Barclays agreed to pay $100m, or £77m, to 44 US states for “fraudulent and anti-competitive conduct” in the Libor interest rate rigging scandal.

The fine will be shared between 43 US states and the district of Columbia. It follows the £290m fine by the Financial Services Authority, now the Financial Conduct Authority, the US Commodity Futures Trading Commision and the US Department of Justice in 2012.

Attorney-generals from New York and Connecticut led the investigation into the bank’s role in rigging the US dollar Libor rate, which is the global benchmark interest rate banks charge each other for short-term loans denominated in that currency.

Eric Schneiderman, the New York attorney-general, said: “There has to be one set of rules for everyone, no matter how rich or how powerful, and that includes big banks and other financial institutions that engage in fraud or impair the fair functioning of financial markets.

“As a result of Barclays’s misconduct, government entities and not-for-profits were defrauded of funds that otherwise could have been used to benefit the people of New York.”

Barclays said it was pleased to resolve the investigation by the attorney-generals. “We believe this settlement is in the best interests of our shareholders and clients, and allows us to continue to focus on the future and serve our clients.”

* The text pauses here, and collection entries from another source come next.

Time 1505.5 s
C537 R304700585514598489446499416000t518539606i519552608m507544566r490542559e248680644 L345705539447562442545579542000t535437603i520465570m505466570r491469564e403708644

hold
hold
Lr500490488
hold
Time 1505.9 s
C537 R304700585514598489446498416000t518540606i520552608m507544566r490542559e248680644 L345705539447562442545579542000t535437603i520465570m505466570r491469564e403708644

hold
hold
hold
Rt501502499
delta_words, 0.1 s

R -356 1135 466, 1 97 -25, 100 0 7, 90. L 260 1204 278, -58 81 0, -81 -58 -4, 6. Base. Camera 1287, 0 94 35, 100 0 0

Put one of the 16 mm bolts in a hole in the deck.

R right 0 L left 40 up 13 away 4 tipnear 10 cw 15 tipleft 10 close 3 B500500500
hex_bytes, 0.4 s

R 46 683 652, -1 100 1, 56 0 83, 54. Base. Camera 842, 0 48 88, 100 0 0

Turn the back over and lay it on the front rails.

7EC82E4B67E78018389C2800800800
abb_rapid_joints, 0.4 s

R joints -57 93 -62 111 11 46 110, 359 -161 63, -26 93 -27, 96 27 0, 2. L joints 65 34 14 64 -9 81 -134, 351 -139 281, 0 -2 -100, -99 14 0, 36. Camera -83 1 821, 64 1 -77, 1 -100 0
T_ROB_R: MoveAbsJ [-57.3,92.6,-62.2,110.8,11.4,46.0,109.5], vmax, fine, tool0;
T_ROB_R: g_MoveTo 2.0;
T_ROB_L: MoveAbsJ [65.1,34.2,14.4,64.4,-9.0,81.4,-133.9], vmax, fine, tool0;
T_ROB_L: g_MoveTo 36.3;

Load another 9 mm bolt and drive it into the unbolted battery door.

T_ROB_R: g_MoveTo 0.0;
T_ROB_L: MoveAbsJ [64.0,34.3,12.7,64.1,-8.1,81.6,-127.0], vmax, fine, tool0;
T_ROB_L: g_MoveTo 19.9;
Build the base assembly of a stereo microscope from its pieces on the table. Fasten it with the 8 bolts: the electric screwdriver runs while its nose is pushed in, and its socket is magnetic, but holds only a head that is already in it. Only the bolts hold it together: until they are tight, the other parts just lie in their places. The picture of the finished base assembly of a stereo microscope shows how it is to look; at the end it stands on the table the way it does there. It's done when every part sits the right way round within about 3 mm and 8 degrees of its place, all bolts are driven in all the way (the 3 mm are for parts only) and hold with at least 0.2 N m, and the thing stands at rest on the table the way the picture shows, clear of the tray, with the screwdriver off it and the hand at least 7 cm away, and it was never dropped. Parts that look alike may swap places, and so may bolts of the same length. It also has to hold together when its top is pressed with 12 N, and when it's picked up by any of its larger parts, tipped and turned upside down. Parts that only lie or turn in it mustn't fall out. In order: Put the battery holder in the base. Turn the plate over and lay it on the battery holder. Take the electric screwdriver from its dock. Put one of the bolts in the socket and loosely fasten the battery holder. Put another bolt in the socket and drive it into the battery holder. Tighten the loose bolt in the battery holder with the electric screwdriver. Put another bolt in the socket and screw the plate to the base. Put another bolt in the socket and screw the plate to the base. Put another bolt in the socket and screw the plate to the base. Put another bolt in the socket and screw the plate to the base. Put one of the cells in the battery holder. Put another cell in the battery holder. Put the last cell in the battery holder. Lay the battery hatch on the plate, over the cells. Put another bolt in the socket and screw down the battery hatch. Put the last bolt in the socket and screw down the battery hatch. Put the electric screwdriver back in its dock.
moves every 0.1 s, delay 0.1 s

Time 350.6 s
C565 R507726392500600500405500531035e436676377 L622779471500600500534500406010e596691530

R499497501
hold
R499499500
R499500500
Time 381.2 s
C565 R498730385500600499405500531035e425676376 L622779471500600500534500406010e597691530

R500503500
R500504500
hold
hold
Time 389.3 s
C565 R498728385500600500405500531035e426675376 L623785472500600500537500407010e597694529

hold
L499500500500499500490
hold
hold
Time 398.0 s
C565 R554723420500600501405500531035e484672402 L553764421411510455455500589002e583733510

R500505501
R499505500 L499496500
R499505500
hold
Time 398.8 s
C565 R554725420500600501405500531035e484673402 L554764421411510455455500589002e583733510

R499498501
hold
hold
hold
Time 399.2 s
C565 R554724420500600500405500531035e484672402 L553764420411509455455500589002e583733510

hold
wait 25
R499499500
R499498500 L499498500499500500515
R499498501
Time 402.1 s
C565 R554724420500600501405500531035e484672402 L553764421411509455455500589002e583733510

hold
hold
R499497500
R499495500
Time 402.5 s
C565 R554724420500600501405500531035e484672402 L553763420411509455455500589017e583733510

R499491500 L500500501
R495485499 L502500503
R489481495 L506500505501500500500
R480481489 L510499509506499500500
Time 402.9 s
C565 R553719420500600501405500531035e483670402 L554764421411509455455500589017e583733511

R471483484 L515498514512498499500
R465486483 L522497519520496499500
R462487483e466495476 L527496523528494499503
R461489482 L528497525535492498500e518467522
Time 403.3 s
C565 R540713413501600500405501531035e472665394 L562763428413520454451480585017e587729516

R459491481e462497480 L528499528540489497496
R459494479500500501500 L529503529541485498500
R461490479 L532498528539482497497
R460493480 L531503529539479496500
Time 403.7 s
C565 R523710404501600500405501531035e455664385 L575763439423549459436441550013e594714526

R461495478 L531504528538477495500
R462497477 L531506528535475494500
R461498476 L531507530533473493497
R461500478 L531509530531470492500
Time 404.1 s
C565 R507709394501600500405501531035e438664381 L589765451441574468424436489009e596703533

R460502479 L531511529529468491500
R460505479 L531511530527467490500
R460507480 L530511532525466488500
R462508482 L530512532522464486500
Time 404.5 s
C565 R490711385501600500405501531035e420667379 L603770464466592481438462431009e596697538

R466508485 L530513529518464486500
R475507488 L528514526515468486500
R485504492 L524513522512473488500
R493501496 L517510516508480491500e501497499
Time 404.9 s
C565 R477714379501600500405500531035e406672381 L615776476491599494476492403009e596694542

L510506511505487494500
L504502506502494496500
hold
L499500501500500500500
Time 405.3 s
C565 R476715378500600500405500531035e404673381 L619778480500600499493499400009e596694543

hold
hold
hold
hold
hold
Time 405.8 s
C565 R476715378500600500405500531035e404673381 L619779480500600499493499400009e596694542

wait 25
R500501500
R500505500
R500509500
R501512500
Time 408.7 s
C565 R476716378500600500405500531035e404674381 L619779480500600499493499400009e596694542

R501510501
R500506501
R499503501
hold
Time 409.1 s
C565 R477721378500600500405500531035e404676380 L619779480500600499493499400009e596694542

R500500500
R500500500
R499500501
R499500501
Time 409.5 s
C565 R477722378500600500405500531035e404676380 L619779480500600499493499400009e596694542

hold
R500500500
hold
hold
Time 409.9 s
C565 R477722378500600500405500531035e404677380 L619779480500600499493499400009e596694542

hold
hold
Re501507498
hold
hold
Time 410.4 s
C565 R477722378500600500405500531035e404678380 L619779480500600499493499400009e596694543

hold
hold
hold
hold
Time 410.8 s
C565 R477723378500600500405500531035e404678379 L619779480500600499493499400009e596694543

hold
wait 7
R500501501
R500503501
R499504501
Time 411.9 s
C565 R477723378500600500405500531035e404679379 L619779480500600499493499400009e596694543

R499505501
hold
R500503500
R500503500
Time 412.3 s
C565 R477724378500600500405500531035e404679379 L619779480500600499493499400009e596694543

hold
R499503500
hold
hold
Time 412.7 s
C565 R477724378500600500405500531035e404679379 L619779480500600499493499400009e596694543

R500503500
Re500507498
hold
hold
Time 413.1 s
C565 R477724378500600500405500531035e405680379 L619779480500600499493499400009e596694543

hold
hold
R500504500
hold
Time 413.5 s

The bank did not deny, nor admit to the allegations of fixing Libor or Euribor, the Euro interbank offered rate.

The Libor rate is used to price about $350trn-worth of financial products and Schneiderman said not-for profits organisations and governments were defrauded due to the bank and other financial institutions influencing the rate.

The investigation revealed e-mail exchanges between Barclays staff about changing the Libor rate during the 2008 financial crisis and during a separate period to benefit traders.

Barclays became the first bank to reach a settlement with investors in 2014 over the scandal and paid about $20m to Metzler Investment and two FTC Capital hedge funds.

Shares in Barclays were up 2.30% to 161.01p at 1317 BST.